Pero hete aquí que el confinamiento trajo consigo el cierre de hecho de la oficina y, forzosamente, el teletrabajo. De entrada, no tengo motivos de queja: no he sido víctima de ningún ERTE y, por si fuera poco, mi casa es espaciosa y he tenido la ocasión de adaptar un espacio como oficina en casa, razonablemente separado del resto de la vivienda y bien equipado, a base de retales que teníamos arrinconados o en desuso. De hecho, el otro día tuve que ir a trabajar en "presencial", ahora que ya se va abriendo la mano, y me encontré incluso incómodo. Si no fuera por la impresora casi industrial y por la conexión de Internet, que es una historia aparte y de la que ya habrá ocasión de escribir, y donde la oficina mejora claramente las condiciones de mi casa, yo diría que mi casa supera a la oficina en todos los frentes.
Eso sí, pasarse todo el día sin salir a la calle no es bueno, y había días en que no se encontraba ningún motivo para hacerlo, así que he ido adoptando la costumbre de salir a rodar en bicicleta tras la jornada laboral, ahora que los días son largos y en general ha estado haciendo buen tiempo. Incluso me volví a sentir ciclista, por primera vez desde los tiempos en que recorría las dos riberas del Júcar y buena parte de las comarcas aledañas, el día que fui a curiosear a la "Casa de la República Catalana" de Waterloo (ya escribiré de eso) y, entre paseo de ida y paseo de vuelta, con sus correspondientes rompepiernas, terminé rozando cuarenta kilómetros de rodaje. Una ridiculez comparado con tiempos más felices, sí, pero tampoco está nada mal.
Sin embargo, no tardé en comenzar también a dar paseos a mi hora favorita, poco antes del anochecer, que en valenciano se dice de manera entrañable a poqueta nit. Y descubrí con cierto asombro que no conocía mi barrio sino muy superficialmente, y que era capaz de perderme a unos pocos cientos de metros de mi casa. Y, por si fuera poco, descubrí también que los alrededores de mi domicilio, pongamos a tres o cuatro kilómetros en derredor, que es una distancia perfectamente caminable, son una preciosidad.

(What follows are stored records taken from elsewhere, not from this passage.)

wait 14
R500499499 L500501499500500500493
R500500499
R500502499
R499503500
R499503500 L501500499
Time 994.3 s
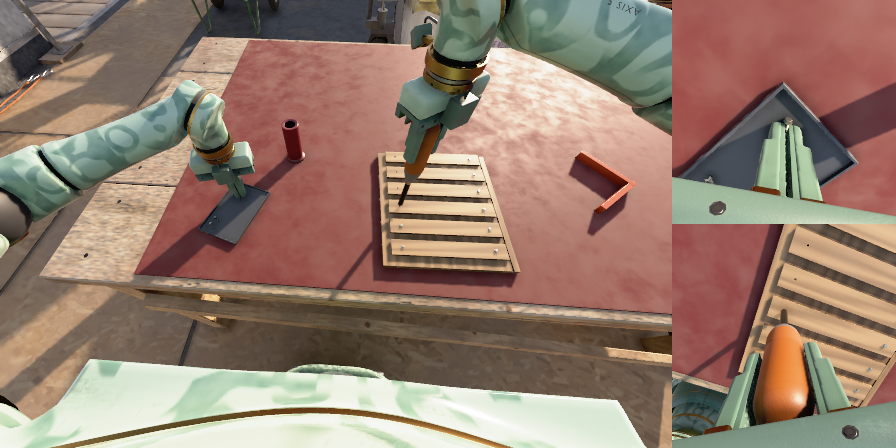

Los primeros días no pasé de cuatro kilómetros, mientras la luz crepuscular se iba haciendo más y más tenue, pero me he ido animando y ya paso de los siete de vez en cuando. Se duerme mejor, por lo menos, pero también se familiariza uno con caminos y vericuetos de lo más pintoresco, en esta zona meridional de la región de Bruselas que pasa por ser una zona residencial, y lo es, pero por el mismo motivo tiende a pasar desapercibida para el visitante o el turista, que, si pasa por aquí, lo más que hace es silbar con admiración mientras contempla los casoplones que se alzan a sus costados, mientras omite que hay más cosas que admirar de las que parece a primera vista.
Lo cual es una idea para hacer una serie sobre sitios interesantes del entorno inmediato en que vivo, y que ahora conozco un poco mejor. El que haya visto mi Twitter últimamente ya se estará dando cuenta, y eso que allí no hay ni la mitad de lo que podría haber. Seguramente lo iré alternando con la serie histórica sobre gobernantes de estos pagos.
Pero eso será en otra ocasión, claro... por lo de siempre, que se hace tarde y me llaman para cenar.